Verve Security Center

Additional Info

CompanyVerve Industrial Security
Websitehttp://www.verveindustrial.com
Company size (employees)10 to 49

Overview

Verve is a 25-year old IT/OT reliability and security company. The company’s flagship product, the Verve Security Center (VSC), is a comprehensive IT/OT security management platform. It brings together all of the required elements of NIST CSF (as well as other standards such as CSC20, IEC62443, etc.) into a single pane of glass. It includes automated asset inventory, patch management, change management, vulnerability assessment, configuration compliance, application whitelisting, log management and anomaly detection, and incident response analysis.

Over 60% of the labor involved in cybersecurity today is in the operations and maintenance function to ensure security is maintained on current and new systems. This challenge is hard enough in the world of IT. But as cybersecurity begins to extend into OT systems (either traditional industrial controls like SCADA or HMIs, etc. or newer IOT deployments) the security management challenges increase dramatically. These systems have historically been unmanaged and even basic inventory is often no available.
Further, IT personnel don’t normally have the knowledge of these systems.

Verve addresses this challenge by providing a single management platform for both IT and OT systems. It deploys quickly and inexpensively using only software. Further, by deploying the only OT-proven agent-based architecture, Verve allows customers not only to detect vulnerabilities and threats but also to remediate them quickly and safely. This architecture is what allows Verve to provide the first truly comprehensive solution for integrated IT/OT cybersecurity.

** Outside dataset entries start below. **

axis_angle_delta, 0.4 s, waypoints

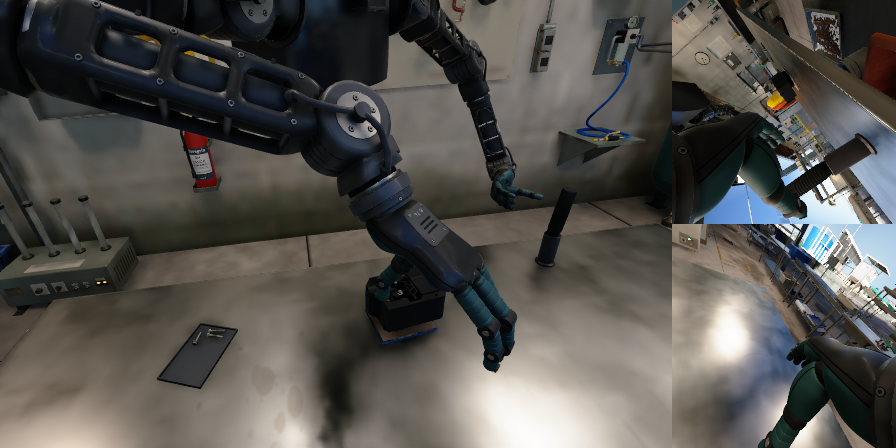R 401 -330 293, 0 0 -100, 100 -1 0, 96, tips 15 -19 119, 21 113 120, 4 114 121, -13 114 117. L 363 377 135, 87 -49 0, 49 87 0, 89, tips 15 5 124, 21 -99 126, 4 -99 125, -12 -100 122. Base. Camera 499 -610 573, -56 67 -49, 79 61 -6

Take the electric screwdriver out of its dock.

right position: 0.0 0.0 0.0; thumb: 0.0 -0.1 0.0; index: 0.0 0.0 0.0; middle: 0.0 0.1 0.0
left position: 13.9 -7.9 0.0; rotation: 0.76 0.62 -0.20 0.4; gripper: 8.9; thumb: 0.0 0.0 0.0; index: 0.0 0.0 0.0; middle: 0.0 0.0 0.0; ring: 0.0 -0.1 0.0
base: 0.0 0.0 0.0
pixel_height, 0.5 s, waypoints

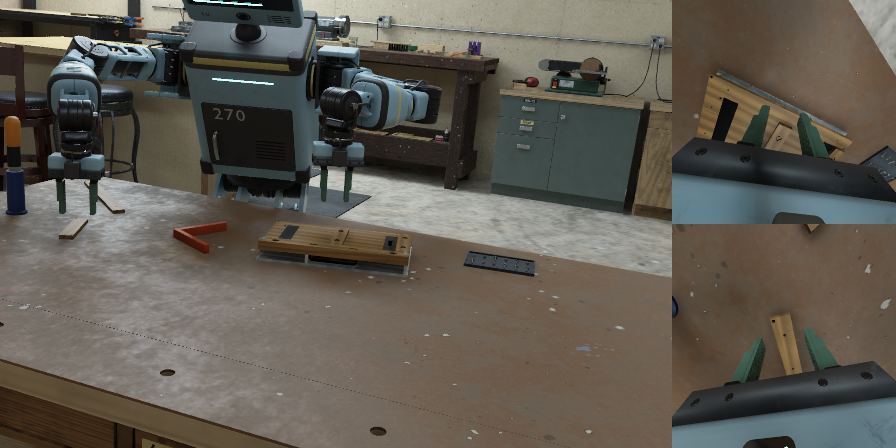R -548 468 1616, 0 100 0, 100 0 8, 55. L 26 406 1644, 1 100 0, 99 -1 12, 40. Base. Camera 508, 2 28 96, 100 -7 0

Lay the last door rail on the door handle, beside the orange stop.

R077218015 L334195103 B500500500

Verve is proven on dozens of deployments in industries ranging from power generation and transmission to pharmaceuticals, pipelines, and discrete manufacturing.

How we are different

- Rich software asset inventory: Verve’s proven vendor-agnostic agent and agentless service gathers full detail on OS, application software, firmware, patch status, configurations, etc. Verve does this by leveraging existing protocols and communications to gather information from endpoints rather than trying to interpret from communication packet analysis.
- Vulnerability analysis: For OS devices, Verve has customized best-in-class scanners such as Tenable and Rapid 7/Nexpose for ICS environments. For embedded devices, Verve compares against multiple vulnerability databases as well as reviewing underlying components against an array of potential hidden vulnerabilities
- Vulnerability remediation service: Regular monthly review of patches and potential software vulnerabilities, integrated patch deployment or software removal with Verve Security Center and onsite cross-vendor deployment support as necessary.